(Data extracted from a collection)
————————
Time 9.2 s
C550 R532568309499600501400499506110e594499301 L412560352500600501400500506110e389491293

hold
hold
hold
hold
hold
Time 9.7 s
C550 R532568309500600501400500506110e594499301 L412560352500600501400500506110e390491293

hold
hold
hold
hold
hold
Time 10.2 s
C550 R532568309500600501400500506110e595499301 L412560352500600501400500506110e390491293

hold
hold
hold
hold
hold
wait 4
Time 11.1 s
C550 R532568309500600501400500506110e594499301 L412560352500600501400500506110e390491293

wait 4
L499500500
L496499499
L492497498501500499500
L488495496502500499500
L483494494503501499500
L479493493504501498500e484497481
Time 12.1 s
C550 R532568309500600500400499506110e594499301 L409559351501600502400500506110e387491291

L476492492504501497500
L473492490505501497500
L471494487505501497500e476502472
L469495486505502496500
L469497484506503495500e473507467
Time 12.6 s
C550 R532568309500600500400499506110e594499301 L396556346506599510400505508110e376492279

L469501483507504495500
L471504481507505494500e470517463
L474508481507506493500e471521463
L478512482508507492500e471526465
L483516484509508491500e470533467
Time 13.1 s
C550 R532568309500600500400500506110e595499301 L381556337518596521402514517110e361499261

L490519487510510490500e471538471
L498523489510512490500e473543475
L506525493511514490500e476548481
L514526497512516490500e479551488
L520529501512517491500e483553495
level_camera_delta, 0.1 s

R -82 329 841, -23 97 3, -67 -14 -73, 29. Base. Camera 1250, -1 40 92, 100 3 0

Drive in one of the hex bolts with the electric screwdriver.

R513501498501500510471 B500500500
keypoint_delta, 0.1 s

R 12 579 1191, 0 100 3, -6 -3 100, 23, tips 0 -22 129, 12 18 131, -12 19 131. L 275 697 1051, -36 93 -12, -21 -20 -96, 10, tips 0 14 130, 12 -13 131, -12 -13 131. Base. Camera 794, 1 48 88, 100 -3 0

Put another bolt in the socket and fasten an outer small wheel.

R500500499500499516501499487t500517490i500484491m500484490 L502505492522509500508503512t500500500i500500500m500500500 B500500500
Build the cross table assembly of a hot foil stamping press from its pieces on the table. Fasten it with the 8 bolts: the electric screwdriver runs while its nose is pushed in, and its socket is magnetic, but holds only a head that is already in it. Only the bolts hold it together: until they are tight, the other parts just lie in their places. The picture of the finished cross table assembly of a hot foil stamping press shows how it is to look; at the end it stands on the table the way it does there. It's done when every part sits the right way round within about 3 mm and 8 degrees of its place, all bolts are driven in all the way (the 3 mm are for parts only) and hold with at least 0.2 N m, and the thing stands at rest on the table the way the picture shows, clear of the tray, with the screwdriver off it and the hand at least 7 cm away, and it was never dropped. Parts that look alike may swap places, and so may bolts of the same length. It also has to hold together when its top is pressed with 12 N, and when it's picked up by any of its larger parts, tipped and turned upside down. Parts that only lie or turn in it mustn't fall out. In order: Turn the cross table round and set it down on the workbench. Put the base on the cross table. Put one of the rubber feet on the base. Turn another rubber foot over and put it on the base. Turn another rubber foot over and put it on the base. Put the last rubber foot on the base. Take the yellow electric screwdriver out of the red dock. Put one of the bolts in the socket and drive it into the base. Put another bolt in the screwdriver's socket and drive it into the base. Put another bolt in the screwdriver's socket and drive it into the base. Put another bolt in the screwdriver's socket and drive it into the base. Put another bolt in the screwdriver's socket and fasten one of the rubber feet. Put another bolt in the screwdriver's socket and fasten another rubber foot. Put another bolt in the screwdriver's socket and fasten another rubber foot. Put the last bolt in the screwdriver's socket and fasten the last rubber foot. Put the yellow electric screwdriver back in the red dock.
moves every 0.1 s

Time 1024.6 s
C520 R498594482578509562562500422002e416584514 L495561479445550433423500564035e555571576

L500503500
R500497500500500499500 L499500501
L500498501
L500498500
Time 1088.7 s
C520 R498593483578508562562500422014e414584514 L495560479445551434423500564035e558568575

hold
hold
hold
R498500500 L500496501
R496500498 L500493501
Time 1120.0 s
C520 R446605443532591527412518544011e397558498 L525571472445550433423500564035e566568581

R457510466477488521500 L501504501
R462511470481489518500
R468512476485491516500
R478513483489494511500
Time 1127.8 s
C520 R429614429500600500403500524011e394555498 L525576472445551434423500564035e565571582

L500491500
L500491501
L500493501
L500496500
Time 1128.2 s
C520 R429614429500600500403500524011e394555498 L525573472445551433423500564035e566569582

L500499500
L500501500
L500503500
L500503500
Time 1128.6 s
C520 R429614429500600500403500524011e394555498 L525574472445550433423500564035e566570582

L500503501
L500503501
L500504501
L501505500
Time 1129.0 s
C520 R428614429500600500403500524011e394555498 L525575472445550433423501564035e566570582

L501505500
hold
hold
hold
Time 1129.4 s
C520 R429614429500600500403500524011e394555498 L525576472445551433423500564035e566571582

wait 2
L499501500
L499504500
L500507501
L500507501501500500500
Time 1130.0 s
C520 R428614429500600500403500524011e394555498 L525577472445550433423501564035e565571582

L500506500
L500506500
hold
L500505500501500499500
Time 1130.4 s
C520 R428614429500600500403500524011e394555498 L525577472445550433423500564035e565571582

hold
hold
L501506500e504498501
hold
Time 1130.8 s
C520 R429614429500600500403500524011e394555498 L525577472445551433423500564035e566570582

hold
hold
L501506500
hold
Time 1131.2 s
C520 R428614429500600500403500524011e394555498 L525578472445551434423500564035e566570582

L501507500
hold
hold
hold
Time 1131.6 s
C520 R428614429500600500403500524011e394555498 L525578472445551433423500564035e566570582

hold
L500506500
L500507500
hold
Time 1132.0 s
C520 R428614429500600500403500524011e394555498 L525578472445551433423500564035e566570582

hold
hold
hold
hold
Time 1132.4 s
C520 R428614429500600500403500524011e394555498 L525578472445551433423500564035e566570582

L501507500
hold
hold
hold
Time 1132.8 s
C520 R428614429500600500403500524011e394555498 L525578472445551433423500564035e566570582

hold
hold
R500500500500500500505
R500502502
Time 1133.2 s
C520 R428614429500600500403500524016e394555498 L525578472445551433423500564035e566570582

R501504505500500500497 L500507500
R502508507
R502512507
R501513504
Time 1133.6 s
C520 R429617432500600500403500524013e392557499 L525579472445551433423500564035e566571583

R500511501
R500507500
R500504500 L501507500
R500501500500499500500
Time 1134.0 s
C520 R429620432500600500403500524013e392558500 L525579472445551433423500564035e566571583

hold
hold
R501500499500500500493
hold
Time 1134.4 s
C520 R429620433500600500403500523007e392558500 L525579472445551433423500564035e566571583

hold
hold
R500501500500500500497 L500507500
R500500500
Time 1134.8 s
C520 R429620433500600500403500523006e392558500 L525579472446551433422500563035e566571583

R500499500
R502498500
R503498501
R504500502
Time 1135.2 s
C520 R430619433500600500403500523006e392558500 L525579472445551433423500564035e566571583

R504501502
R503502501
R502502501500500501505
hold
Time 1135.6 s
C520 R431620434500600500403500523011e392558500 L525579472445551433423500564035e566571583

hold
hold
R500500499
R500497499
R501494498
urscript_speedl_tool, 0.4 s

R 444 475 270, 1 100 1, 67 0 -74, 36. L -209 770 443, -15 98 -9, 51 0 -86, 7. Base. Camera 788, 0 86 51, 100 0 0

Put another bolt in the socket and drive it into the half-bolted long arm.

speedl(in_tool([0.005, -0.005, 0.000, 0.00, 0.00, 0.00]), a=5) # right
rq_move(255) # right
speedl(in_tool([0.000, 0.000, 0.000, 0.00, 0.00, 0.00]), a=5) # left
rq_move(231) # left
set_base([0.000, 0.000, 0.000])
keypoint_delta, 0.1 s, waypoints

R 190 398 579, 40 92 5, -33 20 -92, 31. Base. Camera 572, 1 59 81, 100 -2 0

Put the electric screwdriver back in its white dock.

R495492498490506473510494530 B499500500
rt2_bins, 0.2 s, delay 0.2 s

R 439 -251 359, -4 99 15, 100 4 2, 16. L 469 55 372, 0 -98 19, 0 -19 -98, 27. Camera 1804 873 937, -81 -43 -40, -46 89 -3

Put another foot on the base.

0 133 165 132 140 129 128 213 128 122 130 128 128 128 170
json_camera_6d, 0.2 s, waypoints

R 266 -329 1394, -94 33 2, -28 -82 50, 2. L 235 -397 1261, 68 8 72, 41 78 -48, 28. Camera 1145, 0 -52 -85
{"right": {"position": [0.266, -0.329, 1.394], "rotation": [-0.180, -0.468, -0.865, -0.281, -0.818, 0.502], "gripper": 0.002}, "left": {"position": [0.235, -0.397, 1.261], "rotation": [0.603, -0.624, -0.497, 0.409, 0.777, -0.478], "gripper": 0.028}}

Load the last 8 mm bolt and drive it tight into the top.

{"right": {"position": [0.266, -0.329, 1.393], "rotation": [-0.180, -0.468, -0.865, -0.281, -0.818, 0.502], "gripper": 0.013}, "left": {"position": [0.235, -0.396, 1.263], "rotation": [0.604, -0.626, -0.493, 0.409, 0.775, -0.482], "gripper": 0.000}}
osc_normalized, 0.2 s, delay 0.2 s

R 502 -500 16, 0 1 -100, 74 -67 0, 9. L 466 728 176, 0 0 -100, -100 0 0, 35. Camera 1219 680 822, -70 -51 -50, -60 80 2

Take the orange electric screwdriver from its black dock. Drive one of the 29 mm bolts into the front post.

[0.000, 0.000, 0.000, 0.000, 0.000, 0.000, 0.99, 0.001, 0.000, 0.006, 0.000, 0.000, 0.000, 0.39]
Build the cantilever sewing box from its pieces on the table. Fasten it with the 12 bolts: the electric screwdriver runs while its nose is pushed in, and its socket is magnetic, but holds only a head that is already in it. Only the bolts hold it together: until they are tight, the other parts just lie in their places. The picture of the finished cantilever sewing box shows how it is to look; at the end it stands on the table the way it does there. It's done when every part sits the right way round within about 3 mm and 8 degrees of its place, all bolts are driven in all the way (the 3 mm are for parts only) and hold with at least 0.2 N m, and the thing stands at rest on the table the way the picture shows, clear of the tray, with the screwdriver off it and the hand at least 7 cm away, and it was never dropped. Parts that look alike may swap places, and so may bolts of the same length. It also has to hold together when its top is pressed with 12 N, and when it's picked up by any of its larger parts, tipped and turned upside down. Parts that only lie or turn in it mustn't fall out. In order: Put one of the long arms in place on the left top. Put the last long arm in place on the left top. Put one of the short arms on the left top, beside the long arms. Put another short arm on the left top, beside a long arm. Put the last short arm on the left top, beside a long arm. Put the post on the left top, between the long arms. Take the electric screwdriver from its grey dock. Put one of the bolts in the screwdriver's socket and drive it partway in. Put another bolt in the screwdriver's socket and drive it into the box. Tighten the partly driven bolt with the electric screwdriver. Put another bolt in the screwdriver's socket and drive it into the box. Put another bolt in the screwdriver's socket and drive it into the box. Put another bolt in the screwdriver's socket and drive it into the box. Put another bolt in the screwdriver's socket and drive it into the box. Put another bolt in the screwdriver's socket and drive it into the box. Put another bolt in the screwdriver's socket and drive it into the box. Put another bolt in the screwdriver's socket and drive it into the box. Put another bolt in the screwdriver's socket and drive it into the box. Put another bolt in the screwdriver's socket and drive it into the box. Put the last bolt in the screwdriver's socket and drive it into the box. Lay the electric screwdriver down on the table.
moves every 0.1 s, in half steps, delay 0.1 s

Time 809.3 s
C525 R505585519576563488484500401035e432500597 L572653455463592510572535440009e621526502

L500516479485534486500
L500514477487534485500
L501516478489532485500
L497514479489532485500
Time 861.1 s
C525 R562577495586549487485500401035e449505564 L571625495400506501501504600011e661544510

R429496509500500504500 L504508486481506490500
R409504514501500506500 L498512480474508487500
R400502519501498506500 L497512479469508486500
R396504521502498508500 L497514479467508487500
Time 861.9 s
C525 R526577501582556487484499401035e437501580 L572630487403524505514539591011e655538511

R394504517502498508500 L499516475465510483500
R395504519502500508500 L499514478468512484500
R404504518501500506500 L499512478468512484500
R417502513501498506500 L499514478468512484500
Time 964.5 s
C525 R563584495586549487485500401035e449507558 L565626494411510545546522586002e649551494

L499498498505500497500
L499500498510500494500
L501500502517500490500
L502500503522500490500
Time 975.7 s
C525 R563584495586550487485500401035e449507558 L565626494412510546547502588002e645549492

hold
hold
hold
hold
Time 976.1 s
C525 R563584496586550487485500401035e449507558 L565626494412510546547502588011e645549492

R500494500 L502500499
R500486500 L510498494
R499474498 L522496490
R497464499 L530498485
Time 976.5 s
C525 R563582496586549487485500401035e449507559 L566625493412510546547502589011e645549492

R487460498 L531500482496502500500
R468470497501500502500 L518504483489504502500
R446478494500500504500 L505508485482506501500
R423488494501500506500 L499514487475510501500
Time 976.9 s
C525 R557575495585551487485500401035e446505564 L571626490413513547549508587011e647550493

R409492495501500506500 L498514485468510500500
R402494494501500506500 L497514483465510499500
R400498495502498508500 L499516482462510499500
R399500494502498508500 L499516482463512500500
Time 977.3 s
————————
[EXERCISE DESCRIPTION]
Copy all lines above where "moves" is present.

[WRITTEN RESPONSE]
moves every 0.1 s
moves every 0.1 s, in half steps, delay 0.1 s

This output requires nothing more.